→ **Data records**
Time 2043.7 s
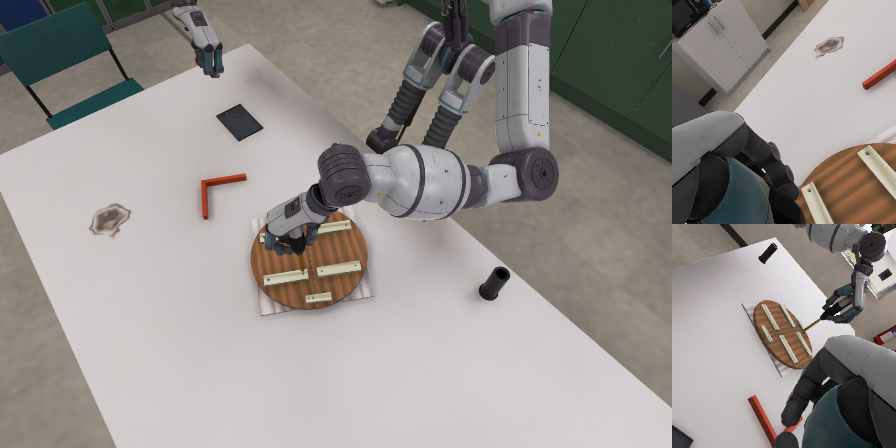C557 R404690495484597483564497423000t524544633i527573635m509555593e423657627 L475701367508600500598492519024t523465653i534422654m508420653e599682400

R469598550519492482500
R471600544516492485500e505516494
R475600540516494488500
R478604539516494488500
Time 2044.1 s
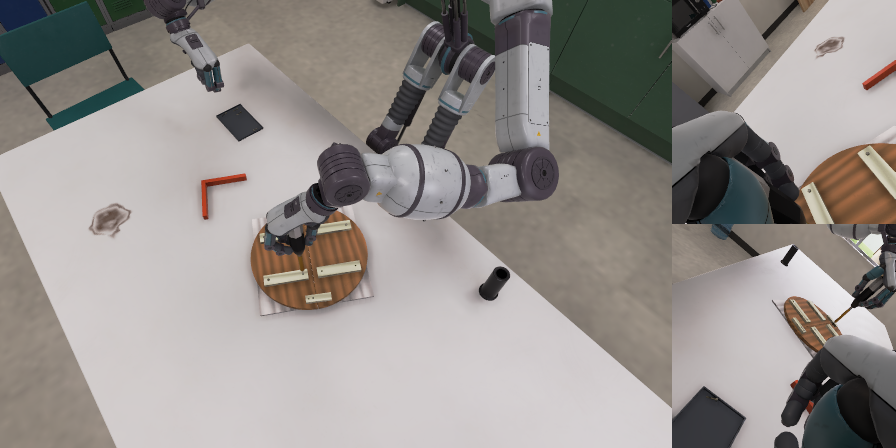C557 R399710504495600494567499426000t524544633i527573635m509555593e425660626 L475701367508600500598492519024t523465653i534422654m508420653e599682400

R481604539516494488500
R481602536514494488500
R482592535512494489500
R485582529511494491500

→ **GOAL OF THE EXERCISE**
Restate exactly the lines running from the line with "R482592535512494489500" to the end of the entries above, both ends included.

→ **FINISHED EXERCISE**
R482592535512494489500
R485582529511494491500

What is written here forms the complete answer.